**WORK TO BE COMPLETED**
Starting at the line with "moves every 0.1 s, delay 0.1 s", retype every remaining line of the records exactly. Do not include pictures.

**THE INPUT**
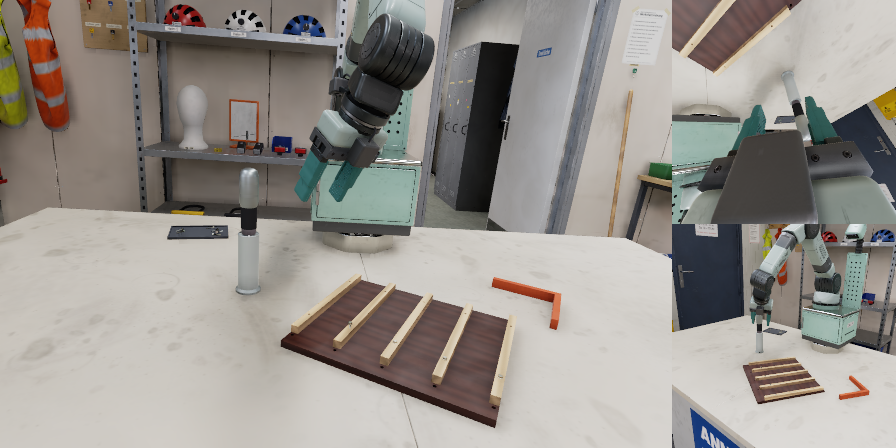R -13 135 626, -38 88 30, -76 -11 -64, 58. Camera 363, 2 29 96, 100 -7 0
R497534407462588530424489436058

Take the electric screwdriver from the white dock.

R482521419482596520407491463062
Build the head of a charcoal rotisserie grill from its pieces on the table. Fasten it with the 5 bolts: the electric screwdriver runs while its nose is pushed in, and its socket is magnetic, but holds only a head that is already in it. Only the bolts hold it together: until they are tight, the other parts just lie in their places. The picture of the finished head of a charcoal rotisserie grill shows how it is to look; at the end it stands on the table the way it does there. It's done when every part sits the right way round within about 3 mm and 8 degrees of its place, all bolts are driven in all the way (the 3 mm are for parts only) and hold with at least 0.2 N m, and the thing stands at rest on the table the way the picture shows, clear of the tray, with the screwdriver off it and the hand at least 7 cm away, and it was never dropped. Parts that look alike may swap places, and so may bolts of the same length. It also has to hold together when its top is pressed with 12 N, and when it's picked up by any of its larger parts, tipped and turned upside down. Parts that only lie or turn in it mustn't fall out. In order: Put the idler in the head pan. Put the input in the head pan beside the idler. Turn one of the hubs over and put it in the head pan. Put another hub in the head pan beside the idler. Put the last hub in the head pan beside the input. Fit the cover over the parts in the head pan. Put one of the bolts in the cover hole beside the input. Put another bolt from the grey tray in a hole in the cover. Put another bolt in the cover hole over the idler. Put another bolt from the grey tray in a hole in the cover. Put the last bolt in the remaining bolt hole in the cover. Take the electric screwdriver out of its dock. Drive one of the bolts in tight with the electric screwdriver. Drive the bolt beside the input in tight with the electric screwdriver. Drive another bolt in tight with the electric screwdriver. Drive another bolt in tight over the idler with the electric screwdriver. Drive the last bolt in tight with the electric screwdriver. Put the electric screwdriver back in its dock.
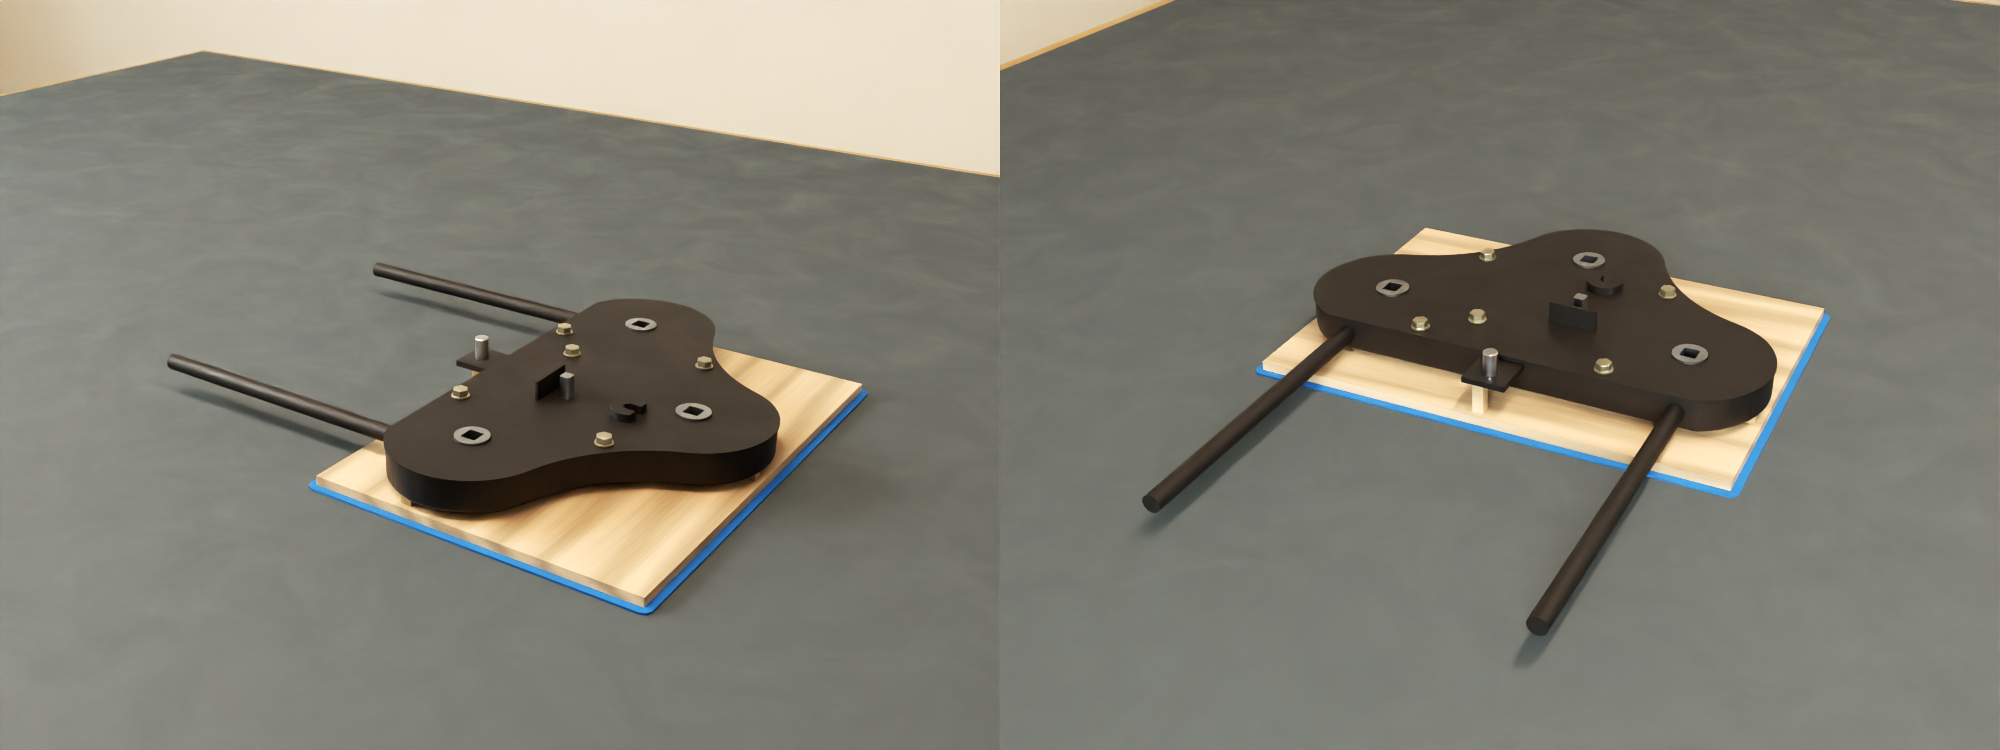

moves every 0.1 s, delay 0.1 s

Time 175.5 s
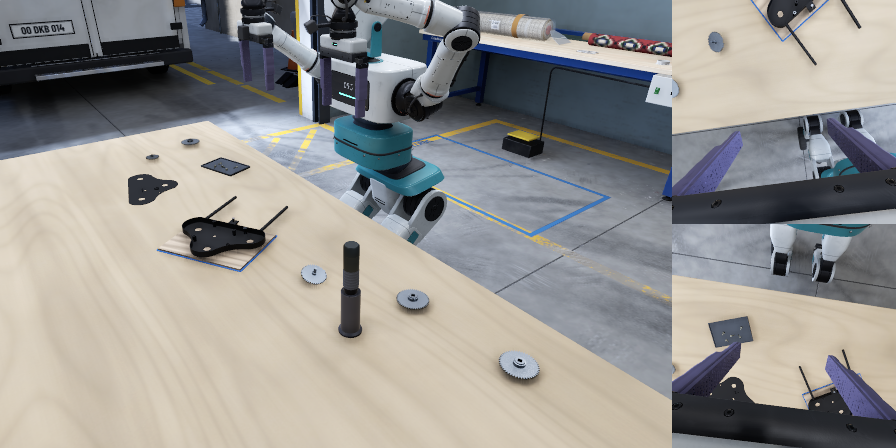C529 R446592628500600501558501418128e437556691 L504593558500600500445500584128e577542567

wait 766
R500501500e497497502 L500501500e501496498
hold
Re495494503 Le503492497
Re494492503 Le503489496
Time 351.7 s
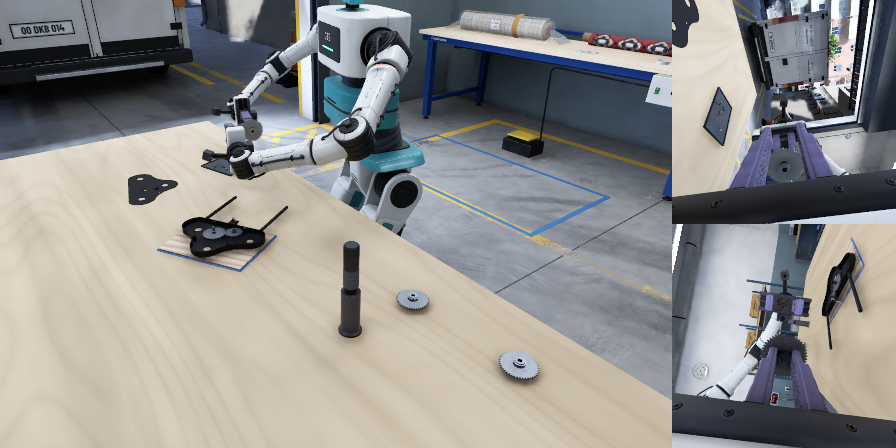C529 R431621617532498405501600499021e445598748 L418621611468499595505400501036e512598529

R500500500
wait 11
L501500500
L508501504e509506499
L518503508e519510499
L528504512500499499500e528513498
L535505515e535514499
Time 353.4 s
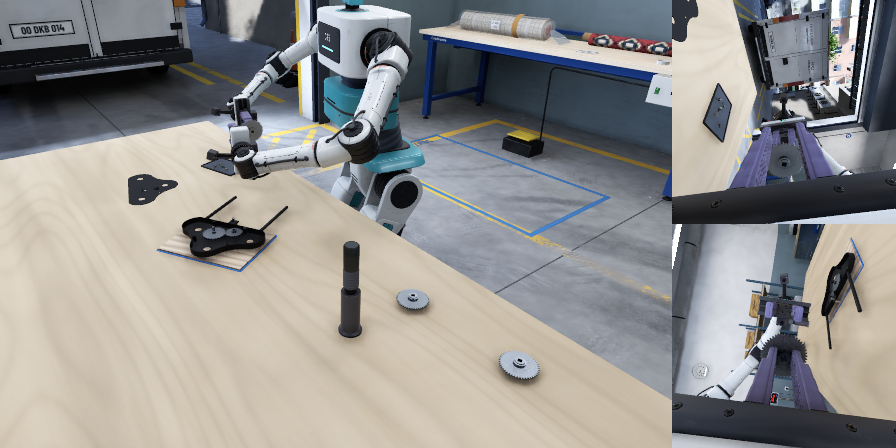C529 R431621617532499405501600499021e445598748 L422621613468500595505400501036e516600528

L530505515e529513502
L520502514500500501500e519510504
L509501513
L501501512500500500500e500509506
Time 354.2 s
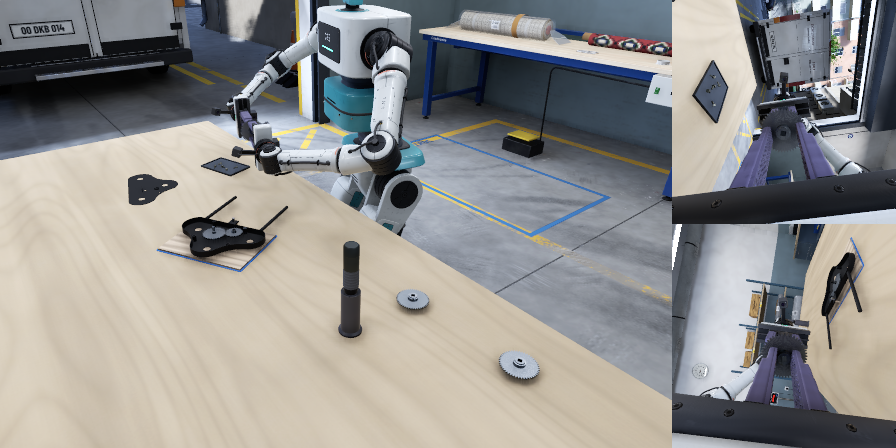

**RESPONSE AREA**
moves every 0.1 s, delay 0.1 s

Time 175.5 s
C529 R446592628500600501558501418128e437556691 L504593558500600500445500584128e577542567

wait 766
R500501500e497497502 L500501500e501496498
hold
Re495494503 Le503492497
Re494492503 Le503489496
Time 351.7 s
C529 R431621617532498405501600499021e445598748 L418621611468499595505400501036e512598529

R500500500
wait 11
L501500500
L508501504e509506499
L518503508e519510499
L528504512500499499500e528513498
L535505515e535514499
Time 353.4 s
C529 R431621617532499405501600499021e445598748 L422621613468500595505400501036e516600528

L530505515e529513502
L520502514500500501500e519510504
L509501513
L501501512500500500500e500509506
Time 354.2 s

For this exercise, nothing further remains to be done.